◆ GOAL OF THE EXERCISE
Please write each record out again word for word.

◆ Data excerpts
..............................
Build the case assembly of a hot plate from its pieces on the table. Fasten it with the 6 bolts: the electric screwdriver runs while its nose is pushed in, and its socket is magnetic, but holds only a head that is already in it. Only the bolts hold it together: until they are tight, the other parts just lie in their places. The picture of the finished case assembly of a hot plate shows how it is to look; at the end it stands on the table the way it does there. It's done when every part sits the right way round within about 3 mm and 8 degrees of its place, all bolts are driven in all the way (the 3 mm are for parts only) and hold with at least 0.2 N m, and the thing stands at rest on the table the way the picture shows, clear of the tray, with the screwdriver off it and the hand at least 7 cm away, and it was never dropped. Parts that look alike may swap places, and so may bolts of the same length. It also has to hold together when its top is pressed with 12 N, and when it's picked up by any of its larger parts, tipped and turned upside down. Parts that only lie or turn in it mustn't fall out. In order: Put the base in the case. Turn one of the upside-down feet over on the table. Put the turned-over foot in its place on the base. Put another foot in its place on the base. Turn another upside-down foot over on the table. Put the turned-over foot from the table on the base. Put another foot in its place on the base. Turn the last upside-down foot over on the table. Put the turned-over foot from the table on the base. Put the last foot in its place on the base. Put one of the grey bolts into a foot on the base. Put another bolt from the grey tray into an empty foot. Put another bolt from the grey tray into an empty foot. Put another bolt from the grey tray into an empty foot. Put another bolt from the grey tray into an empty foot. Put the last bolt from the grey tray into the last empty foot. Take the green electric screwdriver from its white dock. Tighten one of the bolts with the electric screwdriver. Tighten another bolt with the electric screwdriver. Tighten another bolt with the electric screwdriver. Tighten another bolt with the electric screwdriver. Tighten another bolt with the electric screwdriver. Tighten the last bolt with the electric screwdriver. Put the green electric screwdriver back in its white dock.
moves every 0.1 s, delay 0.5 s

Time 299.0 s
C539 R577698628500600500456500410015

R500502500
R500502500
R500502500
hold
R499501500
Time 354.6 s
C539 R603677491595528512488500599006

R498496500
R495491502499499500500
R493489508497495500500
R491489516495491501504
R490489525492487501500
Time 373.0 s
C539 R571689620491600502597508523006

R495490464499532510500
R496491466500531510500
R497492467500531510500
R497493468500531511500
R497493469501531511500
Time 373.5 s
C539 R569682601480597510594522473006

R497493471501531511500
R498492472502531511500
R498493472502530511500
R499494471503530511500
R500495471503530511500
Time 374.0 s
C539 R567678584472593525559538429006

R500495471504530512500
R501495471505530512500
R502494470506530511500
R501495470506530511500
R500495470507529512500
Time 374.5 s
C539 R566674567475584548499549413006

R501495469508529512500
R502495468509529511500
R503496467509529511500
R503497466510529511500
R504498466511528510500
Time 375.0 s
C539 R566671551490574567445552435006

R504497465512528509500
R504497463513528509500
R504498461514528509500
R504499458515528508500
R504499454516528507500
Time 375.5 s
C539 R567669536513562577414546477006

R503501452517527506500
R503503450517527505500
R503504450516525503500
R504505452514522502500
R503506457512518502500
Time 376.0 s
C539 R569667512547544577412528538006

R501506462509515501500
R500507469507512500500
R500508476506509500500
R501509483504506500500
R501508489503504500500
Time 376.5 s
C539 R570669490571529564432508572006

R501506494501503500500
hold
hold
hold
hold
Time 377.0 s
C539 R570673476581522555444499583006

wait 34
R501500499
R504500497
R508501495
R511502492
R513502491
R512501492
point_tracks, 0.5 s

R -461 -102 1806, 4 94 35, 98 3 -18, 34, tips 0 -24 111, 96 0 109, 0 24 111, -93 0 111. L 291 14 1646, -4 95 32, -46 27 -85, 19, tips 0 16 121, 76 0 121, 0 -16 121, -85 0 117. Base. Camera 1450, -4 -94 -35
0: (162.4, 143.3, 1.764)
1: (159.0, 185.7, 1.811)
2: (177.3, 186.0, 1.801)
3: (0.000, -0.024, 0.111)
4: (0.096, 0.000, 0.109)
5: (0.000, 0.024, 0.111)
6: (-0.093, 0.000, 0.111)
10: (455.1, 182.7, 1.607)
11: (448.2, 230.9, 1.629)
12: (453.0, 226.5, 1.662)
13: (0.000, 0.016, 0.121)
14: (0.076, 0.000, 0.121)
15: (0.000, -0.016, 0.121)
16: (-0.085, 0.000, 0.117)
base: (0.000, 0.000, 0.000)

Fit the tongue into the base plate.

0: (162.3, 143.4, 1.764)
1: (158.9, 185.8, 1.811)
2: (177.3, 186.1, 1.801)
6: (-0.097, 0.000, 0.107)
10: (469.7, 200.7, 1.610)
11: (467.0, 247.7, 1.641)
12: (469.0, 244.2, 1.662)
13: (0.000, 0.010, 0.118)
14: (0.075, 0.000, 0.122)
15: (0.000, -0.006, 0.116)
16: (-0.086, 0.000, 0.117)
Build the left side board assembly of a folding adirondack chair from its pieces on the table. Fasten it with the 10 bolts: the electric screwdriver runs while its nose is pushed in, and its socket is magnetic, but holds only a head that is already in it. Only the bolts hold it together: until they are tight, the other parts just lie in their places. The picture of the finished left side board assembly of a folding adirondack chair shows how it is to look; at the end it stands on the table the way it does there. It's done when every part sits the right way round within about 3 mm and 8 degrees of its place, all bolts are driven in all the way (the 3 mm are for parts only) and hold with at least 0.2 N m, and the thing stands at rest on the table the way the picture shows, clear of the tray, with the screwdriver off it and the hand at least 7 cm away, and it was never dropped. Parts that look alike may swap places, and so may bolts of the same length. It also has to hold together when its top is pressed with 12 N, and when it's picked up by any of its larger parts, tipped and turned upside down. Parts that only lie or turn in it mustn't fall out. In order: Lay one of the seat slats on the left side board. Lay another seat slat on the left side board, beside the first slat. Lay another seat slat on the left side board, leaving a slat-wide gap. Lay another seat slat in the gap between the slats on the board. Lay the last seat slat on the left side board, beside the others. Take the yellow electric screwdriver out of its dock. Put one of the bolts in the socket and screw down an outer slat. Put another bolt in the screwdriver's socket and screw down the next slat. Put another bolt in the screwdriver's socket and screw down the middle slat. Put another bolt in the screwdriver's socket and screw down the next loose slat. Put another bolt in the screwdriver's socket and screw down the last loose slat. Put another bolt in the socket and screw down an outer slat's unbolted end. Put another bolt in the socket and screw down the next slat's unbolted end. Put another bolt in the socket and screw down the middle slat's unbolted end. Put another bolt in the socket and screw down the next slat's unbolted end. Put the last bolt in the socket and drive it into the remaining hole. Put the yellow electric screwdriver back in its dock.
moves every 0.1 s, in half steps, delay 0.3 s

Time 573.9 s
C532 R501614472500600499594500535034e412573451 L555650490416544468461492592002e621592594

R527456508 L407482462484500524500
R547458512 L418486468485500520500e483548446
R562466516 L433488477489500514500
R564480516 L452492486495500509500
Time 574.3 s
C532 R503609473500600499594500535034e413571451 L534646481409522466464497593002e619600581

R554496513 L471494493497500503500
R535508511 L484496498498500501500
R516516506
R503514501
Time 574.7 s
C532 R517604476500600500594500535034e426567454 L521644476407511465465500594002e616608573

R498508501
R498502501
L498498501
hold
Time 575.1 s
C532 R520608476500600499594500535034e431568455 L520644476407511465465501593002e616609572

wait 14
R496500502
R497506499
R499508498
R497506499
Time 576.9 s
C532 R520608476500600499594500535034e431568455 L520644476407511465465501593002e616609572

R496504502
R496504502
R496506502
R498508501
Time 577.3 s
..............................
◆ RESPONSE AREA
Build the case assembly of a hot plate from its pieces on the table. Fasten it with the 6 bolts: the electric screwdriver runs while its nose is pushed in, and its socket is magnetic, but holds only a head that is already in it. Only the bolts hold it together: until they are tight, the other parts just lie in their places. The picture of the finished case assembly of a hot plate shows how it is to look; at the end it stands on the table the way it does there. It's done when every part sits the right way round within about 3 mm and 8 degrees of its place, all bolts are driven in all the way (the 3 mm are for parts only) and hold with at least 0.2 N m, and the thing stands at rest on the table the way the picture shows, clear of the tray, with the screwdriver off it and the hand at least 7 cm away, and it was never dropped. Parts that look alike may swap places, and so may bolts of the same length. It also has to hold together when its top is pressed with 12 N, and when it's picked up by any of its larger parts, tipped and turned upside down. Parts that only lie or turn in it mustn't fall out. In order: Put the base in the case. Turn one of the upside-down feet over on the table. Put the turned-over foot in its place on the base. Put another foot in its place on the base. Turn another upside-down foot over on the table. Put the turned-over foot from the table on the base. Put another foot in its place on the base. Turn the last upside-down foot over on the table. Put the turned-over foot from the table on the base. Put the last foot in its place on the base. Put one of the grey bolts into a foot on the base. Put another bolt from the grey tray into an empty foot. Put another bolt from the grey tray into an empty foot. Put another bolt from the grey tray into an empty foot. Put another bolt from the grey tray into an empty foot. Put the last bolt from the grey tray into the last empty foot. Take the green electric screwdriver from its white dock. Tighten one of the bolts with the electric screwdriver. Tighten another bolt with the electric screwdriver. Tighten another bolt with the electric screwdriver. Tighten another bolt with the electric screwdriver. Tighten another bolt with the electric screwdriver. Tighten the last bolt with the electric screwdriver. Put the green electric screwdriver back in its white dock.
moves every 0.1 s, delay 0.5 s

Time 299.0 s
C539 R577698628500600500456500410015

R500502500
R500502500
R500502500
hold
R499501500
Time 354.6 s
C539 R603677491595528512488500599006

R498496500
R495491502499499500500
R493489508497495500500
R491489516495491501504
R490489525492487501500
Time 373.0 s
C539 R571689620491600502597508523006

R495490464499532510500
R496491466500531510500
R497492467500531510500
R497493468500531511500
R497493469501531511500
Time 373.5 s
C539 R569682601480597510594522473006

R497493471501531511500
R498492472502531511500
R498493472502530511500
R499494471503530511500
R500495471503530511500
Time 374.0 s
C539 R567678584472593525559538429006

R500495471504530512500
R501495471505530512500
R502494470506530511500
R501495470506530511500
R500495470507529512500
Time 374.5 s
C539 R566674567475584548499549413006

R501495469508529512500
R502495468509529511500
R503496467509529511500
R503497466510529511500
R504498466511528510500
Time 375.0 s
C539 R566671551490574567445552435006

R504497465512528509500
R504497463513528509500
R504498461514528509500
R504499458515528508500
R504499454516528507500
Time 375.5 s
C539 R567669536513562577414546477006

R503501452517527506500
R503503450517527505500
R503504450516525503500
R504505452514522502500
R503506457512518502500
Time 376.0 s
C539 R569667512547544577412528538006

R501506462509515501500
R500507469507512500500
R500508476506509500500
R501509483504506500500
R501508489503504500500
Time 376.5 s
C539 R570669490571529564432508572006

R501506494501503500500
hold
hold
hold
hold
Time 377.0 s
C539 R570673476581522555444499583006

wait 34
R501500499
R504500497
R508501495
R511502492
R513502491
R512501492
point_tracks, 0.5 s

R -461 -102 1806, 4 94 35, 98 3 -18, 34, tips 0 -24 111, 96 0 109, 0 24 111, -93 0 111. L 291 14 1646, -4 95 32, -46 27 -85, 19, tips 0 16 121, 76 0 121, 0 -16 121, -85 0 117. Base. Camera 1450, -4 -94 -35
0: (162.4, 143.3, 1.764)
1: (159.0, 185.7, 1.811)
2: (177.3, 186.0, 1.801)
3: (0.000, -0.024, 0.111)
4: (0.096, 0.000, 0.109)
5: (0.000, 0.024, 0.111)
6: (-0.093, 0.000, 0.111)
10: (455.1, 182.7, 1.607)
11: (448.2, 230.9, 1.629)
12: (453.0, 226.5, 1.662)
13: (0.000, 0.016, 0.121)
14: (0.076, 0.000, 0.121)
15: (0.000, -0.016, 0.121)
16: (-0.085, 0.000, 0.117)
base: (0.000, 0.000, 0.000)

Fit the tongue into the base plate.

0: (162.3, 143.4, 1.764)
1: (158.9, 185.8, 1.811)
2: (177.3, 186.1, 1.801)
6: (-0.097, 0.000, 0.107)
10: (469.7, 200.7, 1.610)
11: (467.0, 247.7, 1.641)
12: (469.0, 244.2, 1.662)
13: (0.000, 0.010, 0.118)
14: (0.075, 0.000, 0.122)
15: (0.000, -0.006, 0.116)
16: (-0.086, 0.000, 0.117)
Build the left side board assembly of a folding adirondack chair from its pieces on the table. Fasten it with the 10 bolts: the electric screwdriver runs while its nose is pushed in, and its socket is magnetic, but holds only a head that is already in it. Only the bolts hold it together: until they are tight, the other parts just lie in their places. The picture of the finished left side board assembly of a folding adirondack chair shows how it is to look; at the end it stands on the table the way it does there. It's done when every part sits the right way round within about 3 mm and 8 degrees of its place, all bolts are driven in all the way (the 3 mm are for parts only) and hold with at least 0.2 N m, and the thing stands at rest on the table the way the picture shows, clear of the tray, with the screwdriver off it and the hand at least 7 cm away, and it was never dropped. Parts that look alike may swap places, and so may bolts of the same length. It also has to hold together when its top is pressed with 12 N, and when it's picked up by any of its larger parts, tipped and turned upside down. Parts that only lie or turn in it mustn't fall out. In order: Lay one of the seat slats on the left side board. Lay another seat slat on the left side board, beside the first slat. Lay another seat slat on the left side board, leaving a slat-wide gap. Lay another seat slat in the gap between the slats on the board. Lay the last seat slat on the left side board, beside the others. Take the yellow electric screwdriver out of its dock. Put one of the bolts in the socket and screw down an outer slat. Put another bolt in the screwdriver's socket and screw down the next slat. Put another bolt in the screwdriver's socket and screw down the middle slat. Put another bolt in the screwdriver's socket and screw down the next loose slat. Put another bolt in the screwdriver's socket and screw down the last loose slat. Put another bolt in the socket and screw down an outer slat's unbolted end. Put another bolt in the socket and screw down the next slat's unbolted end. Put another bolt in the socket and screw down the middle slat's unbolted end. Put another bolt in the socket and screw down the next slat's unbolted end. Put the last bolt in the socket and drive it into the remaining hole. Put the yellow electric screwdriver back in its dock.
moves every 0.1 s, in half steps, delay 0.3 s

Time 573.9 s
C532 R501614472500600499594500535034e412573451 L555650490416544468461492592002e621592594

R527456508 L407482462484500524500
R547458512 L418486468485500520500e483548446
R562466516 L433488477489500514500
R564480516 L452492486495500509500
Time 574.3 s
C532 R503609473500600499594500535034e413571451 L534646481409522466464497593002e619600581

R554496513 L471494493497500503500
R535508511 L484496498498500501500
R516516506
R503514501
Time 574.7 s
C532 R517604476500600500594500535034e426567454 L521644476407511465465500594002e616608573

R498508501
R498502501
L498498501
hold
Time 575.1 s
C532 R520608476500600499594500535034e431568455 L520644476407511465465501593002e616609572

wait 14
R496500502
R497506499
R499508498
R497506499
Time 576.9 s
C532 R520608476500600499594500535034e431568455 L520644476407511465465501593002e616609572

R496504502
R496504502
R496506502
R498508501
Time 577.3 s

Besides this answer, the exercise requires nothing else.